Lei solleva piano i fianchi, infila il cuscino sotto di sé. Il cotone fresco tocca la pelle sensibile del pube e lei inspira a fondo mentre una scossa le attraversa tutto il corpo. La vagina si stringe in modo involontario al contatto.

“Ecco… brava… sentilo.” Le parole sembrano accarezzarla dall’interno delle cosce.

I messaggi continuano, brevi ordini che la guidano attraverso un gioco pericoloso:

“Adesso usa le dita… descrivimi come ti senti.”

Carla chiude gli occhi. Espira piano dalle narici mentre le sue mani si spostano fra le gambe.
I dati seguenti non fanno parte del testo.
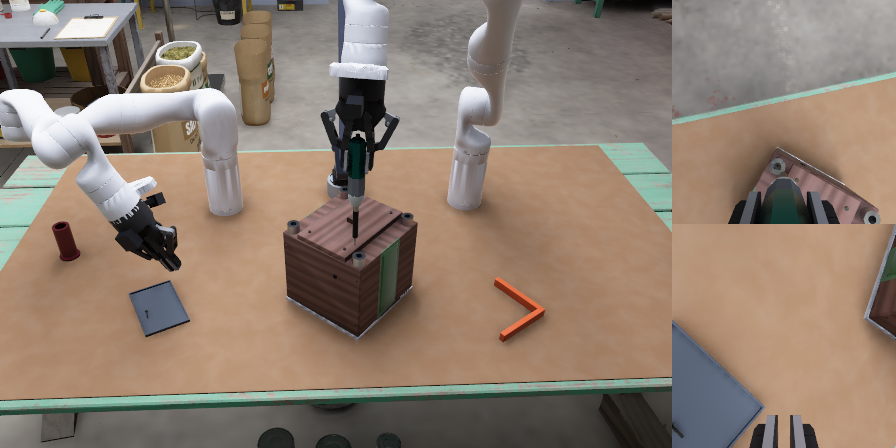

Le dita scivolano agevolmente dentro di lei, bagnate dai suoi stessi liquidi.

“Sono fradicia…” scrive con mano tremolante “Il cuscino è zuppo.”

Un gemito sfugge dalle sue labbra e lei si affretta a coprirsi la bocca con la mano libera. Andrea non si muove ma il battito del suo cuore aumenta comunque.
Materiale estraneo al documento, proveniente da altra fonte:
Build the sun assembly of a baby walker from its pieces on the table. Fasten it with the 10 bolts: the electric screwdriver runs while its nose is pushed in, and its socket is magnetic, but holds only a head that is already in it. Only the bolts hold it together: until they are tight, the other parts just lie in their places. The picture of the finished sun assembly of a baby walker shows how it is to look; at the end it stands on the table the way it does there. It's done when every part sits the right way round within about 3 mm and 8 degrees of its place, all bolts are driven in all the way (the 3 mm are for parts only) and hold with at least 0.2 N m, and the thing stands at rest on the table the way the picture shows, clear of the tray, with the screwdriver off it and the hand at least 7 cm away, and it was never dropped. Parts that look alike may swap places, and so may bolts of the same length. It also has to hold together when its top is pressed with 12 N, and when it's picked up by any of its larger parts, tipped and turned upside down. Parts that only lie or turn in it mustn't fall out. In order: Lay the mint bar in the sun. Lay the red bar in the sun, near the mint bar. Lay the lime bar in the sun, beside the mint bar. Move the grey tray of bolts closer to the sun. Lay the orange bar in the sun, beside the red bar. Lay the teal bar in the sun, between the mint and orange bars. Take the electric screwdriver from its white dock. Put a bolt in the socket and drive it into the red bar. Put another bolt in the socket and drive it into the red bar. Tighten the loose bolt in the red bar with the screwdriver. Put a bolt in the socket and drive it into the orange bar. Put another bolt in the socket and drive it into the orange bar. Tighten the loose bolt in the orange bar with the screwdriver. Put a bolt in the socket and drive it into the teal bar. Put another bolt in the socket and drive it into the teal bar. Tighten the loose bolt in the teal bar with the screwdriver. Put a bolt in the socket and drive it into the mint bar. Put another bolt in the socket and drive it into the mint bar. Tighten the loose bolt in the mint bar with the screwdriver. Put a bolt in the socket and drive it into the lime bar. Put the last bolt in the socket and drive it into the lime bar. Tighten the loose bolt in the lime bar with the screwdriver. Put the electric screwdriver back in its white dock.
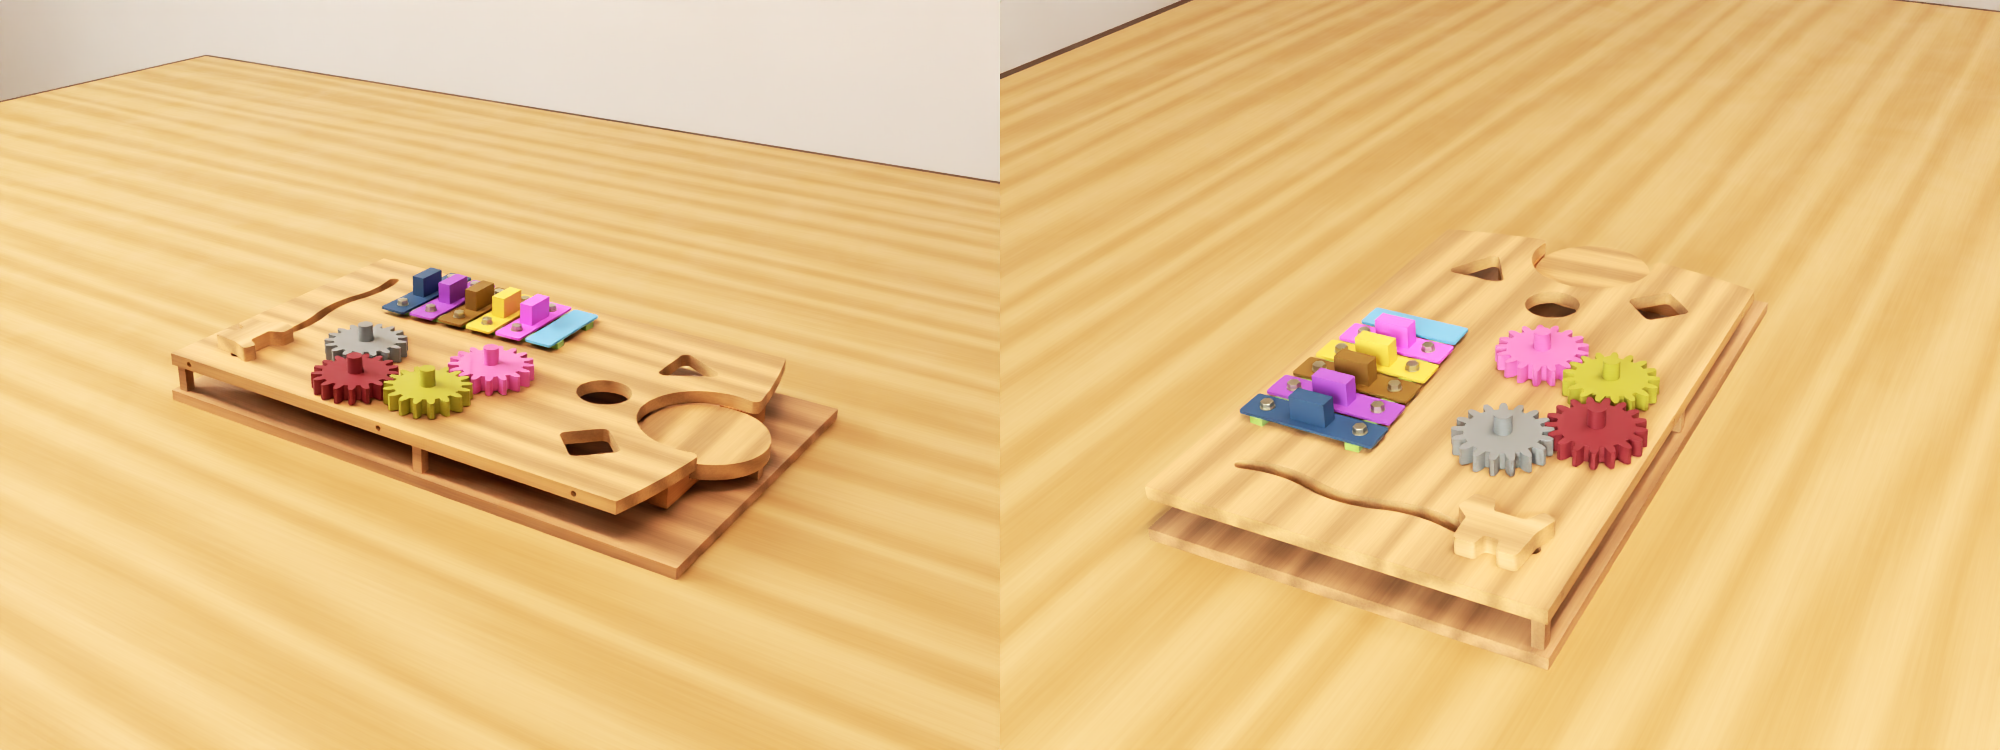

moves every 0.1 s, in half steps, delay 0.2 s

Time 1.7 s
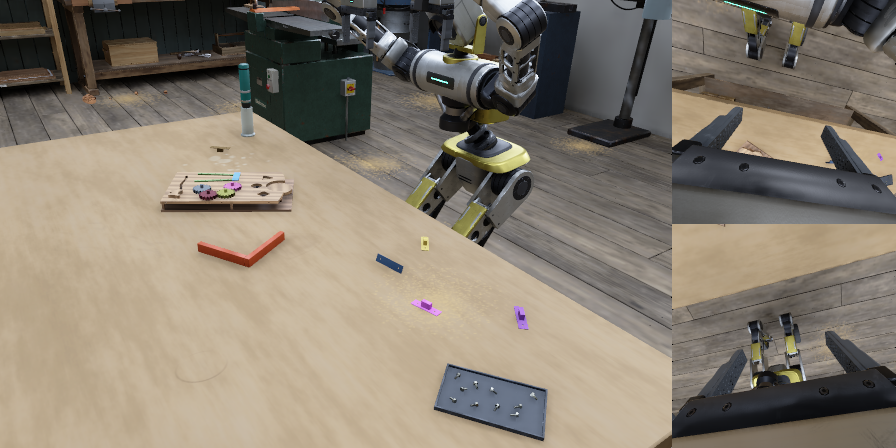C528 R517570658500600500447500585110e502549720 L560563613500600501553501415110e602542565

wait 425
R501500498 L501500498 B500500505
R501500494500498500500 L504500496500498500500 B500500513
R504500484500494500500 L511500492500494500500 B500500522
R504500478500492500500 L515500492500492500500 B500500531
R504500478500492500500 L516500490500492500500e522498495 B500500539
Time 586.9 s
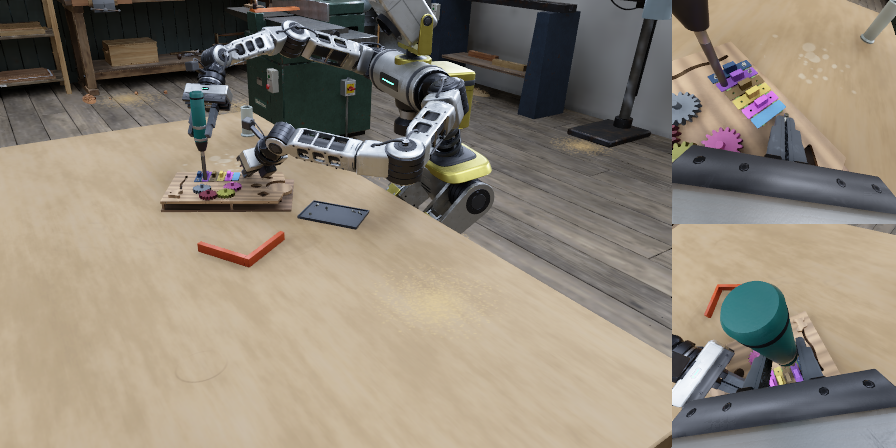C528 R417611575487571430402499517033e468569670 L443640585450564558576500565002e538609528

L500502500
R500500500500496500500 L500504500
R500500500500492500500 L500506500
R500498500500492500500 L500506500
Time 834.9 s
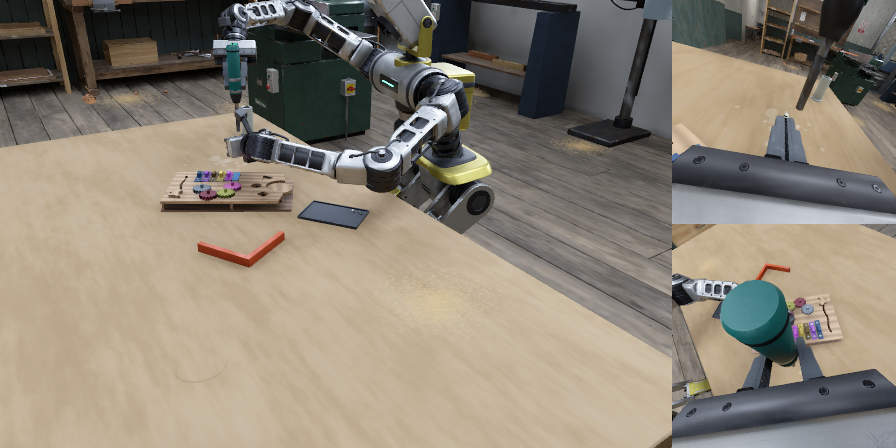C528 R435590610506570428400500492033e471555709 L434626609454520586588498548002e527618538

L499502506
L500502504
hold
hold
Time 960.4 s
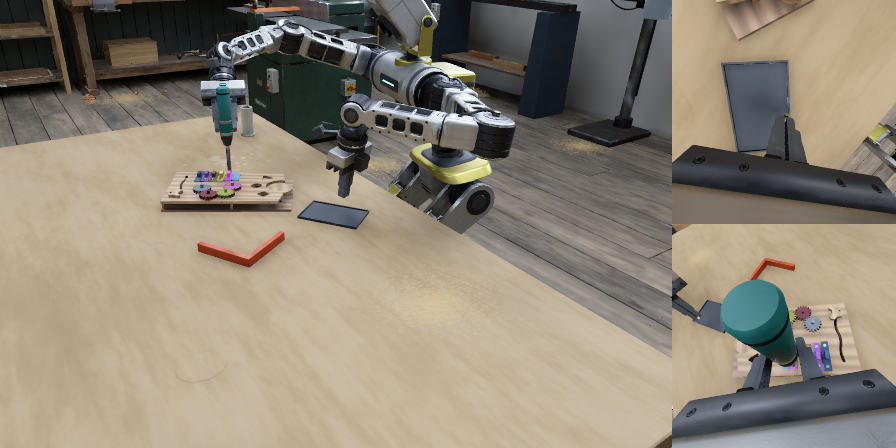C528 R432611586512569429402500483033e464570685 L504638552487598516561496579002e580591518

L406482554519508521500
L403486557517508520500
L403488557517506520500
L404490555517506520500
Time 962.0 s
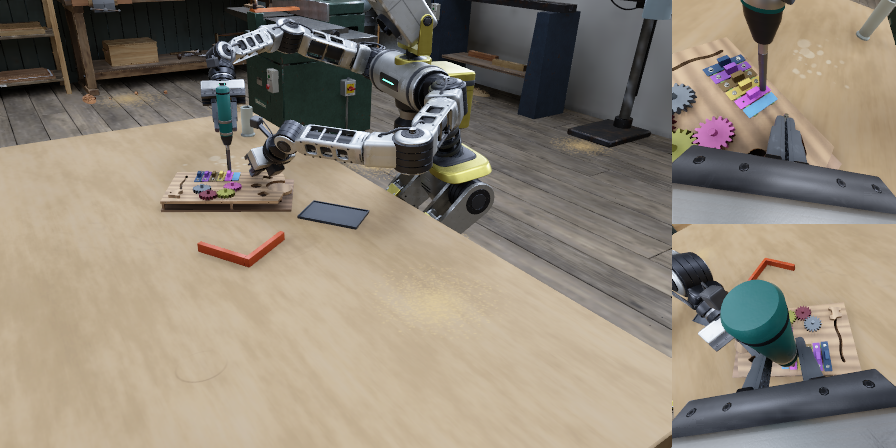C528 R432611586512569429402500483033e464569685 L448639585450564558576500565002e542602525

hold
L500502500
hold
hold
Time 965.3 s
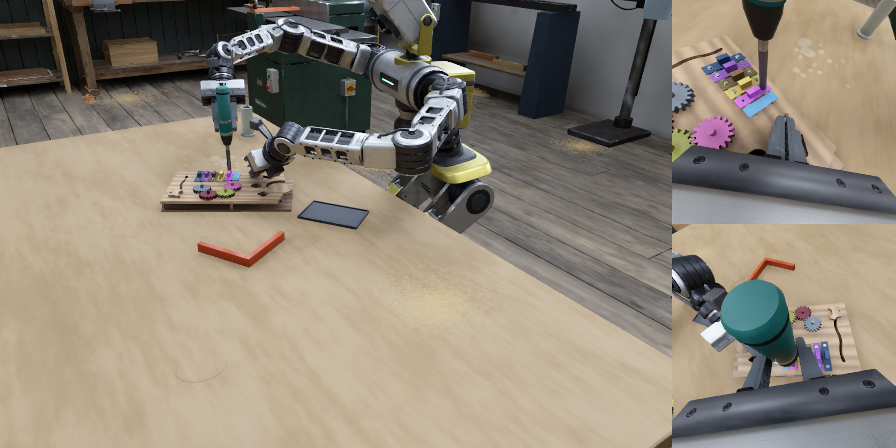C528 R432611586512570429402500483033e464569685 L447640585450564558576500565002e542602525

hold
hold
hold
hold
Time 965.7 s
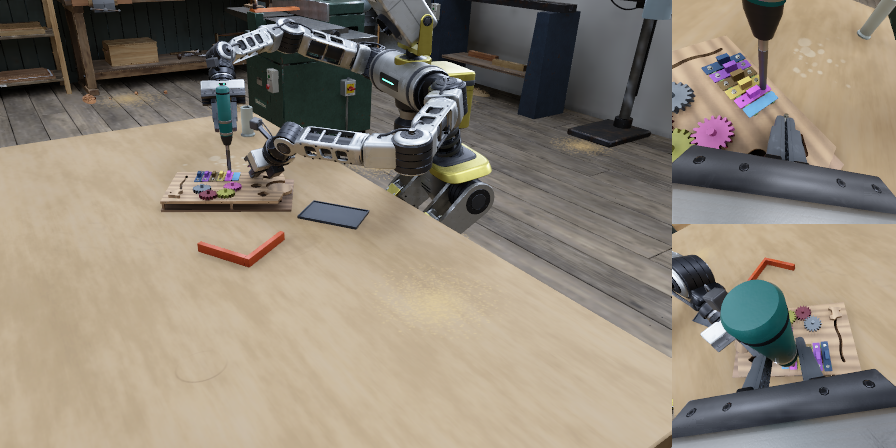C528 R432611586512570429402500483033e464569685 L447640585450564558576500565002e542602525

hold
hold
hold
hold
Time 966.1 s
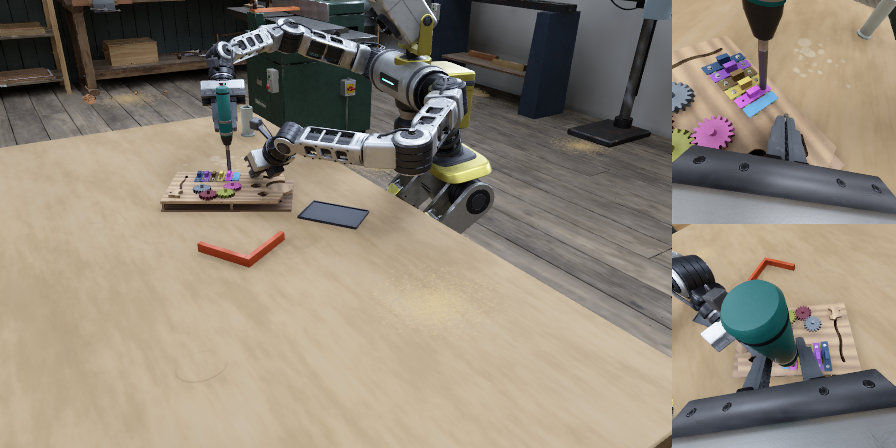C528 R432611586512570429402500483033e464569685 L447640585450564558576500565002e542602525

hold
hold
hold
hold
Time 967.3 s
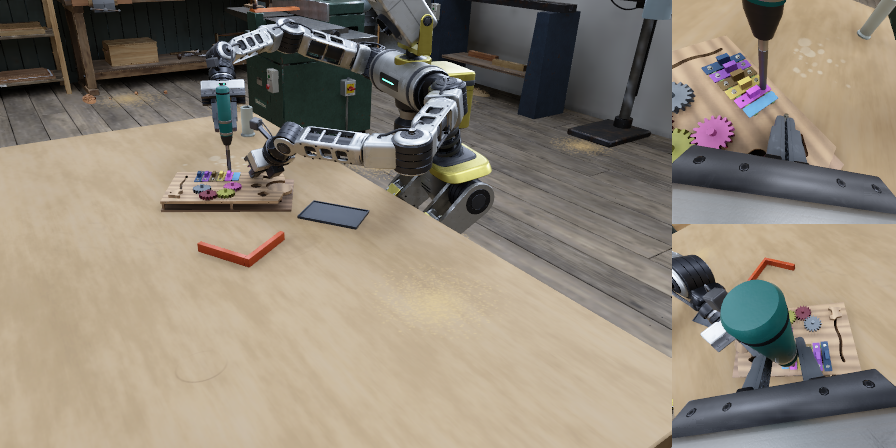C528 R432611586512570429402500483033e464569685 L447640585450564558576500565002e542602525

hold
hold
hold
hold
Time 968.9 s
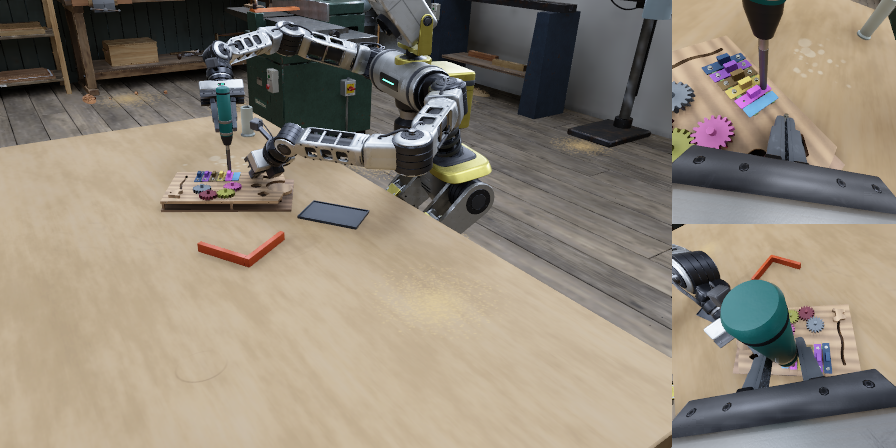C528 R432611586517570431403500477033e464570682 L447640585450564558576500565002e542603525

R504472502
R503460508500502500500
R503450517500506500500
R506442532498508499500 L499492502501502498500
“Masturbati piano… fammi sentire ogni dettaglio.”

Le sue dita vanno avanti e indietro, scivolando dentro e fuori dall’umida apertura che pulsa per essere riempita.

Il respiro si fa affannato. Il corpo inizia a tremare impercettibilmente mentre il piacere cresce fra le gambe.

“Sto venendo…” scrive con mani sudate “Non ce la faccio più.”

Dall’altra parte del telefono c’è solo una parola:

“Vieni per me…”

E lei lo fa, il bacino si alza dal letto mentre le dita affondano completamente dentro di sé e un orgasmo silenzioso ma potente la scuote tutta.

Il seno si solleva rapido, i capezzoli diventano turgidi sotto il cotone della camicia da notte. Le gambe sono molli quando crolla nuovamente sul materasso, il respiro pesante.

Guarda il marito dormire e sente una fitta di colpa mista al senso di liberazione che la attraversa come un’onda calda.

Le dita scivolano fuori dalla vagina bagnate dei suoi umori.

Il telefono vibra ancora fra le sue mani:

“Rimani senza nulla addosso… così ti sento con me tutta la notte.”

E lei non si muove per coprirsi. Rimane lì, nuda sotto le coperte accanto all’uomo che dorme ignaro di tutto mentre il cuore continua a batterle forte contro le costole.